Temporal stability of magic-number metal clusters: beyond the shell closing model.

The anomalous stability of magic-number metal clusters has been associated with closed geometric and electronic shells and the opening of HOMO-LUMO gaps. Despite this enhanced stability, magic-number clusters are known to decay and react in the condensed phase to form other products. Improving our understanding of their decay mechanisms and developing strategies to control or eliminate cluster instability is a priority, to develop a more complete theory of their stability, to avoid studying mixtures of clusters produced by the decay of purified materials, and to enable technology development. Silver clusters are sufficiently reactive to facilitate the study of the ambient temporal stability of magic-number metal clusters and to begin to understand their decay mechanisms. Here, the solution phase stability of a series of silver:glutathione (Ag:SG) clusters was studied as a function of size, pH and chemical environment. Cluster stability was found to be a non-monotonic function of size. Electrophoretic separations showed that the dominant mechanism involved the redistribution of mass toward smaller sizes, where the products were almost exclusively previously known cluster sizes. Optical absorption spectra showed that the smaller clusters evolved toward the two most stable cluster sizes. The net surface charge was found to play an important role in cluster stabilization although charge screening had no effect on stability, contrary to DLVO theory. The decay mechanism was found to involve the loss of Ag(+) ions and silver glutathionates. Clusters could be stabilized by the addition of Ag(+) ions and destabilized by either the addition of glutathione or the removal of Ag(+) ions. Clusters were also found to be most stable in near neutral pH, where they had a net negative surface charge. These results provide new mechanistic insights into the control of post-synthesis stability and chemical decay of magic-number metal clusters, which could be used to develop design principles for synthesizing specific cluster species.

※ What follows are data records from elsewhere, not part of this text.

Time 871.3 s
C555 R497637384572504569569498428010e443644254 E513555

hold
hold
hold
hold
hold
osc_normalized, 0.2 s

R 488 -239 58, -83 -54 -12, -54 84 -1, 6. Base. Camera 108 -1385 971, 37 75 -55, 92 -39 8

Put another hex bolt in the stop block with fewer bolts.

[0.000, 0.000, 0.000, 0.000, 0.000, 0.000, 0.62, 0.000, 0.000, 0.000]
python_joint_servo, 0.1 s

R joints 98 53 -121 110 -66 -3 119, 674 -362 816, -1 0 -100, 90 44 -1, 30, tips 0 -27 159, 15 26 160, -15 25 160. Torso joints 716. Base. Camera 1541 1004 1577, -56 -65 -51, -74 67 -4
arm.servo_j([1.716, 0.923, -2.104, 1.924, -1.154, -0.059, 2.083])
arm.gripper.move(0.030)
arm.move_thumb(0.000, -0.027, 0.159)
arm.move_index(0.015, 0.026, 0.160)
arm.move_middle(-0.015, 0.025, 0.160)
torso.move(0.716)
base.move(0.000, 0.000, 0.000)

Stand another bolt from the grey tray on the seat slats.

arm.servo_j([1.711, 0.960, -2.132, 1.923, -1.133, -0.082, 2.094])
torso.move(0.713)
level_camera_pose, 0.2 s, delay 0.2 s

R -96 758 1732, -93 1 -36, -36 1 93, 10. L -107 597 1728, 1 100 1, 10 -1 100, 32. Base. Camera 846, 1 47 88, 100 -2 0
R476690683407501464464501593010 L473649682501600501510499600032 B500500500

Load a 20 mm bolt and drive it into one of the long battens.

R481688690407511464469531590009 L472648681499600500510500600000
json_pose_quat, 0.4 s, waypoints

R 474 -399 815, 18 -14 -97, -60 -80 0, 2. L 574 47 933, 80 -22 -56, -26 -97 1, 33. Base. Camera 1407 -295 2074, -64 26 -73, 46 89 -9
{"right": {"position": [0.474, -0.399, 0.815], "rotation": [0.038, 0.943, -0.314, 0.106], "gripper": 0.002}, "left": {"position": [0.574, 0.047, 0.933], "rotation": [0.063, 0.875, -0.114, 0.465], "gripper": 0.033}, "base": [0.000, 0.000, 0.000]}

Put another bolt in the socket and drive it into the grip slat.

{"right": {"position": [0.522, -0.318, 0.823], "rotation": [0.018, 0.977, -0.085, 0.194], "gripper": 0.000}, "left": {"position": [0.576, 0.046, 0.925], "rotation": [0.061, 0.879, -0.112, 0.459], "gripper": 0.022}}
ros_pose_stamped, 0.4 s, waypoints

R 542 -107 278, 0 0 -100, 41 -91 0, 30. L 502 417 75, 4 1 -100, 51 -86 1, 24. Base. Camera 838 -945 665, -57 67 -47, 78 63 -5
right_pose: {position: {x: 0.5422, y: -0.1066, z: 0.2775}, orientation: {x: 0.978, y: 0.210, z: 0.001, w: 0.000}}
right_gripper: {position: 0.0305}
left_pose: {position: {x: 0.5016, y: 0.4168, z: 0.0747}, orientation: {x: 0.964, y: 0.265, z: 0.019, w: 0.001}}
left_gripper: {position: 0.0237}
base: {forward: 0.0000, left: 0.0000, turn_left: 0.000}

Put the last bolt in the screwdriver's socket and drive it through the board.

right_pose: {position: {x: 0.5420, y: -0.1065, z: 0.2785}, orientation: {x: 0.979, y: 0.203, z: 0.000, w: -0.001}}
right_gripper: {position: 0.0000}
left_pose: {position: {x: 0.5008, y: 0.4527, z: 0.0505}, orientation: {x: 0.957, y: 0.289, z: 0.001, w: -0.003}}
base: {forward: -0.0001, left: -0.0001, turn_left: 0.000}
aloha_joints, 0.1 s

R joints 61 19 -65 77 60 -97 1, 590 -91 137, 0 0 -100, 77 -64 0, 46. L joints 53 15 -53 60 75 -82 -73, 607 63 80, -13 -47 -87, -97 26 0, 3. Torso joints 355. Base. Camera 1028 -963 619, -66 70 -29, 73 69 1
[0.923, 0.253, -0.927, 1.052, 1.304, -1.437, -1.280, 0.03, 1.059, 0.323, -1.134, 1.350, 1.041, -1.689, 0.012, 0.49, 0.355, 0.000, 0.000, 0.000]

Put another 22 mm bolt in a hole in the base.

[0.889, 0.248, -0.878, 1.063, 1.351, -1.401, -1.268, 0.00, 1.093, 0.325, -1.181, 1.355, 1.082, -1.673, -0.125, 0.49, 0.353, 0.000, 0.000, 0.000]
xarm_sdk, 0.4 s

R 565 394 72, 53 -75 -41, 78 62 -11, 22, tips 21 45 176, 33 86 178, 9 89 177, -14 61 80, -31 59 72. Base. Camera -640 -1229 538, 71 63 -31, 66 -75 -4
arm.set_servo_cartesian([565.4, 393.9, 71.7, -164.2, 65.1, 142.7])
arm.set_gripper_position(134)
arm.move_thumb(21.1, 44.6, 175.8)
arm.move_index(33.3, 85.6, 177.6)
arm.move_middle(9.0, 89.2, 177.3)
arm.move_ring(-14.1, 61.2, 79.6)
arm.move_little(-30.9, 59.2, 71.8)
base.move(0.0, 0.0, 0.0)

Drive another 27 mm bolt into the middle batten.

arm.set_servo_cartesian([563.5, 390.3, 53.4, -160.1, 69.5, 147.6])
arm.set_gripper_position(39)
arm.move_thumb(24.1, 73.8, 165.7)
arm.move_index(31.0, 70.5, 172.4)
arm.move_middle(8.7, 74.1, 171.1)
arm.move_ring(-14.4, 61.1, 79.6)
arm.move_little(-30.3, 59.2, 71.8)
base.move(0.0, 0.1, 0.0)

Glutathione-stabilized magic-number silver cluster compounds.

Magic-number theories, developed to explain the anomalous stability of clusters in the gas phase, are being successfully applied to explain the stability of families of condensed phase Au clusters. To test the generalizability of these theories, we have synthesized a family of magic-numbered Ag clusters. Silver clusters ligated with glutathione (GSH) were synthesized by reduction of silver glutathiolate in water and then separated by polyacrylamide gel electrophoresis (PAGE). The raw synthetic product consisted of a family of discrete Ag:SG clusters, each forming a band in the PAGE gel. Varying reaction conditions changed the relative abundance of the family members but not their positions and colors within the gel, indicating the molecular precision of magic-number clusters. Absorption onsets for the most abundant clusters monotonically decreased with increasing cluster size, and spectra contained a small number of peaks that corresponded to single electron transitions. Although these Ag:SG clusters are related to Au:SG clusters, the distribution of cluster sizes and the optical absorption spectra were markedly different for the two families. This suggests that the Ag:SG clusters are not a simple extension of the Au:SG system, possibly due to differences in Au and Ag chemistry. Alternatively, condensed-phase magic-number cluster theories may need to be more complex than currently believed.